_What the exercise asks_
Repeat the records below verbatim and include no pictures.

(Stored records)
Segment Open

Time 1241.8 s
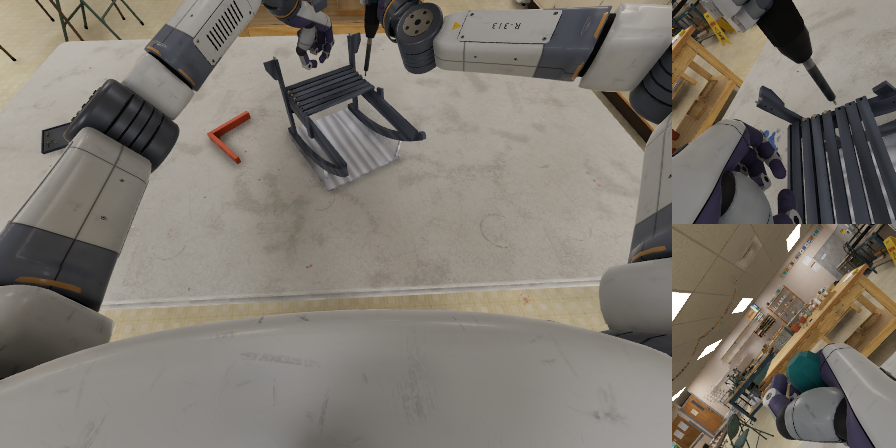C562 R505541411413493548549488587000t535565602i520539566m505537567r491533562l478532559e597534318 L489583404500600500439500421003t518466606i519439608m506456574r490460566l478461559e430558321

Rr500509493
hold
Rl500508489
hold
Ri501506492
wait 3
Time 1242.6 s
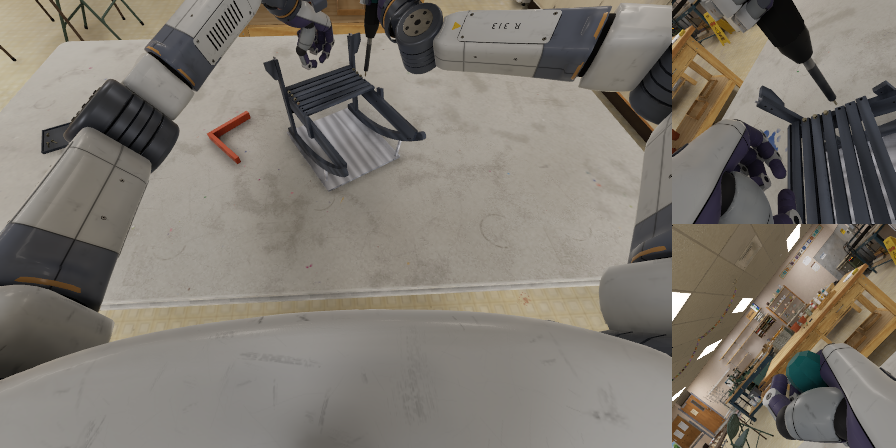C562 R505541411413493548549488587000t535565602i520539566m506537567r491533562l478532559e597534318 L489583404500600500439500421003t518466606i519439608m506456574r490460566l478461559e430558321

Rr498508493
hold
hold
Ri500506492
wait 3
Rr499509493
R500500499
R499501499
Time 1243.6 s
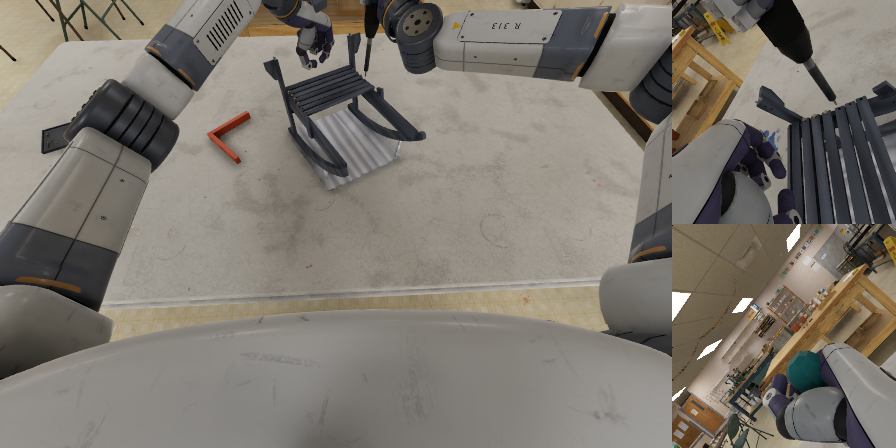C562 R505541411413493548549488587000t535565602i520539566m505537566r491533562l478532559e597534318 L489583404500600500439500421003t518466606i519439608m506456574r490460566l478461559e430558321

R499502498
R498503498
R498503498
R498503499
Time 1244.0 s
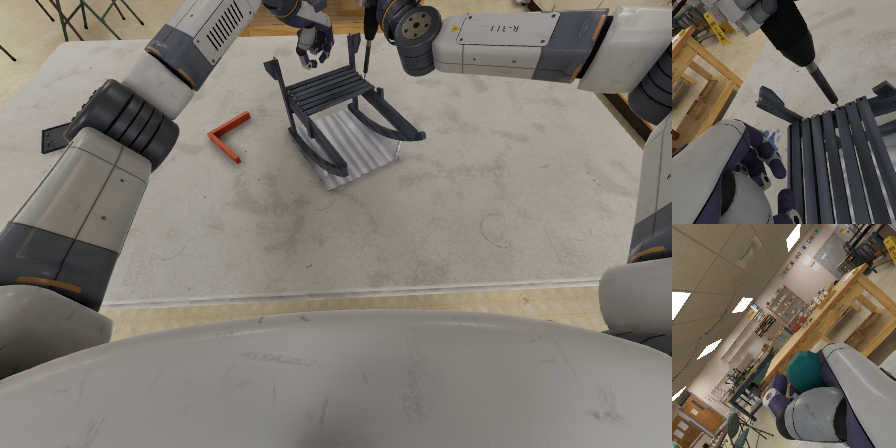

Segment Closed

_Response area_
Time 1241.8 s
C562 R505541411413493548549488587000t535565602i520539566m505537567r491533562l478532559e597534318 L489583404500600500439500421003t518466606i519439608m506456574r490460566l478461559e430558321

Rr500509493
hold
Rl500508489
hold
Ri501506492
wait 3
Time 1242.6 s
C562 R505541411413493548549488587000t535565602i520539566m506537567r491533562l478532559e597534318 L489583404500600500439500421003t518466606i519439608m506456574r490460566l478461559e430558321

Rr498508493
hold
hold
Ri500506492
wait 3
Rr499509493
R500500499
R499501499
Time 1243.6 s
C562 R505541411413493548549488587000t535565602i520539566m505537566r491533562l478532559e597534318 L489583404500600500439500421003t518466606i519439608m506456574r490460566l478461559e430558321

R499502498
R498503498
R498503498
R498503499
Time 1244.0 s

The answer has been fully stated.